Step 9: Produce the review report
Output a structured review with these sections:
Backport Summary
- Backport: D —
- Original: D<id> — <title> (commit: <hash>)
- Target branch:
- Additional diffs included: D, D, ... (or "None")
File Comparison
- Files in both diffs: list
- Files only in backport: list (with explanation)
- Files only in original: list (with explanation — this might indicate a problem)
Change Comparison
- Identical changes: list of files with no meaningful diff differences
- Expected differences (from additional diffs): describe which changes come from which referenced diff
- Differences requiring review: for each difference, quote the relevant
+/- lines from both the original and backport diffs so the reviewer can see exactly what changed. Do not just describe the difference in prose — always include the actual code context.
Unrelated Code Pulled In From Master (if any)

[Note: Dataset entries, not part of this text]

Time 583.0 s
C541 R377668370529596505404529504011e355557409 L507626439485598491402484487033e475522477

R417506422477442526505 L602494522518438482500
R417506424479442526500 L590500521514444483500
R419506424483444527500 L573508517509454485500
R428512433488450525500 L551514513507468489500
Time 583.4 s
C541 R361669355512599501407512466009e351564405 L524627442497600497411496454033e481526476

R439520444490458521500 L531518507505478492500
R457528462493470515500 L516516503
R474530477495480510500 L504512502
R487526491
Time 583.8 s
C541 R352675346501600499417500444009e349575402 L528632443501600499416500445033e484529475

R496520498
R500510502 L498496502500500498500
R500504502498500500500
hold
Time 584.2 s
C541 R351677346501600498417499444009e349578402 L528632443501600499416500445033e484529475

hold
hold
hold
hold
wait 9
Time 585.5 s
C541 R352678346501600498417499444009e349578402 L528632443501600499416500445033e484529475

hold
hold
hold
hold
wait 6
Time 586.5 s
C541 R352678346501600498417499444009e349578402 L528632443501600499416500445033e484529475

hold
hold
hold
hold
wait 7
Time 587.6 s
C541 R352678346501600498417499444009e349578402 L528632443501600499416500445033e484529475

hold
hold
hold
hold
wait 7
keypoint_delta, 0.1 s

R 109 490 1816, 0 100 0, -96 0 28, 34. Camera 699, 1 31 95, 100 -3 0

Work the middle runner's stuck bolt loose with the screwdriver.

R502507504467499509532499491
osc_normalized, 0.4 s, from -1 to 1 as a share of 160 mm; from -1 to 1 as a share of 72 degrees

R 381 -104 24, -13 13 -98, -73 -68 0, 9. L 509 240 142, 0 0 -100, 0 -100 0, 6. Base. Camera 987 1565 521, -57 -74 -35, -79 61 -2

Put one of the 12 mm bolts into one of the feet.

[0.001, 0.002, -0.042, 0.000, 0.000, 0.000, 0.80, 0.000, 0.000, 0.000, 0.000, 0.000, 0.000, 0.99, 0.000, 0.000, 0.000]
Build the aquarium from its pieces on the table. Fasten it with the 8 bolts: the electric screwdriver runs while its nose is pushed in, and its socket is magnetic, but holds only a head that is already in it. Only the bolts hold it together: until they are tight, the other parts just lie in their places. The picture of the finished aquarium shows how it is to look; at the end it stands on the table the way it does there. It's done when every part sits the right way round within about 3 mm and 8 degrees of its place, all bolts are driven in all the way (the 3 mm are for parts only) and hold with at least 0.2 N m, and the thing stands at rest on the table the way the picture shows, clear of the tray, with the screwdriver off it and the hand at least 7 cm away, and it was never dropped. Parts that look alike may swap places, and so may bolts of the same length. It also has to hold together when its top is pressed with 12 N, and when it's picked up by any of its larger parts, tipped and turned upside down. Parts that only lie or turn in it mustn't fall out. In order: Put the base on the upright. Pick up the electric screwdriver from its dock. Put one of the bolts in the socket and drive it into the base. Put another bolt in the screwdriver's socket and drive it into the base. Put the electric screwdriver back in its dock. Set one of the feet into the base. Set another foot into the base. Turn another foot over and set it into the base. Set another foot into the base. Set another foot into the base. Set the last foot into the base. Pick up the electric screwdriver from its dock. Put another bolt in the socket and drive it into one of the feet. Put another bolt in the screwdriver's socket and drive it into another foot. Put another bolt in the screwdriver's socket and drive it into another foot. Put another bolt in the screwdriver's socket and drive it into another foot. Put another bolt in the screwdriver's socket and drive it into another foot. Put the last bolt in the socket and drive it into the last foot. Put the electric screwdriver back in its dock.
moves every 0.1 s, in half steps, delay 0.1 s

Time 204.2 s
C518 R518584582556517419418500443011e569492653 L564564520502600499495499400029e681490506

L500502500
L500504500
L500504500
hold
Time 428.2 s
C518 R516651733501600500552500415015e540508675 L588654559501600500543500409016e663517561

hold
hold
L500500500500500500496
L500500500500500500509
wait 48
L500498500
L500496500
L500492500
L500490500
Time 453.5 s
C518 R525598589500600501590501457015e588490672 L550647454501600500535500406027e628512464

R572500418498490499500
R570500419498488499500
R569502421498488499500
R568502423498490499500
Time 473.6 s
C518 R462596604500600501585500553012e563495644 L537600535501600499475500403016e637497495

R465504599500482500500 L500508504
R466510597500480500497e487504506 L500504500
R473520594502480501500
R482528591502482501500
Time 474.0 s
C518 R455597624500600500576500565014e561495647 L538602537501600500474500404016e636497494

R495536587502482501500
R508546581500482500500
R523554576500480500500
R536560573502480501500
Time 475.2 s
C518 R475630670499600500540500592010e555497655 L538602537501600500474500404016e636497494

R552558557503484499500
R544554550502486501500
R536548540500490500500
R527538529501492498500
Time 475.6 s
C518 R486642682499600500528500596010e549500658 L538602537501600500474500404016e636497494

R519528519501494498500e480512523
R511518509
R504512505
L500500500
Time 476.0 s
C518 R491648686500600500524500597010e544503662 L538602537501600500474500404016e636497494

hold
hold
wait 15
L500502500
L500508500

- For each block of unexplained code: the file, the functions/symbols involved, the originating commit on master (hash, diff ID, title, author), and confirmation that this code does not exist on the target branch
- Recommendation to remove these from the backport
Assessment
- Overall verdict: Clean backport / Minor differences / Needs attention
- Specific concerns, if any
Notes
- The
phabricator_diff_raw tool returns the full unified diff. For large diffs, focus comparison on the +/- lines rather than context.
- Line number offsets in hunks (
@@ -a,b +c,d @@) will almost always differ between the original and backport — this is normal and expected.
- Some backports are cherry-picks that apply cleanly; others require conflict resolution. Both are valid.
- When the backport summary mentions additional diffs, always fetch and account for those changes before flagging differences.
- Unexplained code in a backport is almost always from unrelated commits on master that were adjacent to the original change in the same file. During cherry-pick, git's conflict resolution can pull in these neighboring functions as context. Always trace such code back to its origin on master rather than just flagging it as "unexplained."